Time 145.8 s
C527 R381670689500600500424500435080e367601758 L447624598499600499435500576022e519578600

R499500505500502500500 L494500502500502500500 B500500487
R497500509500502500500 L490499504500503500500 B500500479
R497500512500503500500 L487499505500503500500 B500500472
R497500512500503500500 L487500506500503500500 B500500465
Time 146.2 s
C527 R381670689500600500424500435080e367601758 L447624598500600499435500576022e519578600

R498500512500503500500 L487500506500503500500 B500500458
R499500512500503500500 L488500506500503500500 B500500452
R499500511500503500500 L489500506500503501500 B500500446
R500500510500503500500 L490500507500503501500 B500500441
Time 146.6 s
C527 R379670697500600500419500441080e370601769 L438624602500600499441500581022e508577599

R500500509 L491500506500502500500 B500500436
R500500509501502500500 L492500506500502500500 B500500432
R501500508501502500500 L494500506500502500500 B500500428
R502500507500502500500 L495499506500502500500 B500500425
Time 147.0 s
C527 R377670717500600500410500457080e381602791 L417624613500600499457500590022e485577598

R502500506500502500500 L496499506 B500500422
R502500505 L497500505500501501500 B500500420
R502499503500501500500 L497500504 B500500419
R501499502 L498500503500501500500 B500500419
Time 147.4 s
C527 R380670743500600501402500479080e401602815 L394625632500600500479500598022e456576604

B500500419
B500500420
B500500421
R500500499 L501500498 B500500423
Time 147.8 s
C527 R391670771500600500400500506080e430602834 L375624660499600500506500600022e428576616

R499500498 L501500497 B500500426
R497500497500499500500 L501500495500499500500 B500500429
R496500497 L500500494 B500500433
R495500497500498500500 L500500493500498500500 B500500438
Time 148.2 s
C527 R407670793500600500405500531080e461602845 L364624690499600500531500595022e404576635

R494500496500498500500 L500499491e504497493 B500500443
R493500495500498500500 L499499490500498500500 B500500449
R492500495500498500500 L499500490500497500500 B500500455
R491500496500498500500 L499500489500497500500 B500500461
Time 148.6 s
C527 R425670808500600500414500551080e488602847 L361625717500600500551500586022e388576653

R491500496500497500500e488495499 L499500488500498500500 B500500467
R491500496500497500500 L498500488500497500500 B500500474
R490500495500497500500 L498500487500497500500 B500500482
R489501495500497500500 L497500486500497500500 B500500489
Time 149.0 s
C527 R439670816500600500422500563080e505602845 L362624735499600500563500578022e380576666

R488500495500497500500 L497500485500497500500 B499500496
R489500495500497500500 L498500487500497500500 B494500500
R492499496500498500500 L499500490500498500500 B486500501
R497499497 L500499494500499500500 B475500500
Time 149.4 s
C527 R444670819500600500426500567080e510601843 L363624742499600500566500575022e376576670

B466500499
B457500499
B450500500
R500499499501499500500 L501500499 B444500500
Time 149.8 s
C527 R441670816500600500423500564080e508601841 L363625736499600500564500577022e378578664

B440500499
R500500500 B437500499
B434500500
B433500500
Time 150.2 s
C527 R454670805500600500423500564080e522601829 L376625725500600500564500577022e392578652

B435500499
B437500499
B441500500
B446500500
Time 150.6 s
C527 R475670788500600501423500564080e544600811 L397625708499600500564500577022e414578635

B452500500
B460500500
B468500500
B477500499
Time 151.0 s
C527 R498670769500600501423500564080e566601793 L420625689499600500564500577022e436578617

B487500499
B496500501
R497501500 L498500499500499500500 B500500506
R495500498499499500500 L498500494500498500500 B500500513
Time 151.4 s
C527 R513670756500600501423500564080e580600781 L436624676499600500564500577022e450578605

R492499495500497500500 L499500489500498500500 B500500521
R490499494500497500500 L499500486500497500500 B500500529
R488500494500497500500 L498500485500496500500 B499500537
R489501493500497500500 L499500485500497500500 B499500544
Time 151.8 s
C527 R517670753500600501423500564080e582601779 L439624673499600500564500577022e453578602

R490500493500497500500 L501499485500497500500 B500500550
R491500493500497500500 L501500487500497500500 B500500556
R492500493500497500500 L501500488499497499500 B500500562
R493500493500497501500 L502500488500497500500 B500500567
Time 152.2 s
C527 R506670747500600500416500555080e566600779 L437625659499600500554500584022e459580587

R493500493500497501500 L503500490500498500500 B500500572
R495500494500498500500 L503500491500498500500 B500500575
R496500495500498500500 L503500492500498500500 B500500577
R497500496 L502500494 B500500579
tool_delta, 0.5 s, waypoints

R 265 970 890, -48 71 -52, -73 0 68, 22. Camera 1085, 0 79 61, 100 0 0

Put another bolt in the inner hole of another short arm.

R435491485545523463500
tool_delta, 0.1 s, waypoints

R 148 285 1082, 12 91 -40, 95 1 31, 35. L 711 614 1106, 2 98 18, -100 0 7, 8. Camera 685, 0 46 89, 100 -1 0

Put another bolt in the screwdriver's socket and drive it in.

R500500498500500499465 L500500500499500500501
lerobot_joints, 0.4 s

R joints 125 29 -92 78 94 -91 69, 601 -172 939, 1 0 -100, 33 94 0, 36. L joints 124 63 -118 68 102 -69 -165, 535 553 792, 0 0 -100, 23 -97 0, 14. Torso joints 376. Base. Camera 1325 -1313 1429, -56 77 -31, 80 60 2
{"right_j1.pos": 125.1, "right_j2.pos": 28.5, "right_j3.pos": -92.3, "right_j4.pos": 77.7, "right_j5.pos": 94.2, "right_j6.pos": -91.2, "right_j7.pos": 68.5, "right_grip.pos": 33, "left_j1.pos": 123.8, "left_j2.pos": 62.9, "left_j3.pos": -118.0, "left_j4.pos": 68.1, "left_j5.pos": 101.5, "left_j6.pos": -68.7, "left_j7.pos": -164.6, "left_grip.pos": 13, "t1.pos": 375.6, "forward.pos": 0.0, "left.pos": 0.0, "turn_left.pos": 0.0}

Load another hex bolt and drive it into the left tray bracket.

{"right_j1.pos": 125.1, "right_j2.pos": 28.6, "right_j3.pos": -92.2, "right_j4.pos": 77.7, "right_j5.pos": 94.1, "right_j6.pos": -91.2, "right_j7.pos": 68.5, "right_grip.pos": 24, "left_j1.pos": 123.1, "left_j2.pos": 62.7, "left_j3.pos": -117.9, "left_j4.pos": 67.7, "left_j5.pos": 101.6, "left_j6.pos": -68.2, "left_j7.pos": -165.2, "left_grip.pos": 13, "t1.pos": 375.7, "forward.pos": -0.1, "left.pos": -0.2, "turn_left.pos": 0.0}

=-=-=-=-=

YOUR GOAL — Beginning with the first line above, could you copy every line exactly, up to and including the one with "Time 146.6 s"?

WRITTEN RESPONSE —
Time 145.8 s
C527 R381670689500600500424500435080e367601758 L447624598499600499435500576022e519578600

R499500505500502500500 L494500502500502500500 B500500487
R497500509500502500500 L490499504500503500500 B500500479
R497500512500503500500 L487499505500503500500 B500500472
R497500512500503500500 L487500506500503500500 B500500465
Time 146.2 s
C527 R381670689500600500424500435080e367601758 L447624598500600499435500576022e519578600

R498500512500503500500 L487500506500503500500 B500500458
R499500512500503500500 L488500506500503500500 B500500452
R499500511500503500500 L489500506500503501500 B500500446
R500500510500503500500 L490500507500503501500 B500500441
Time 146.6 s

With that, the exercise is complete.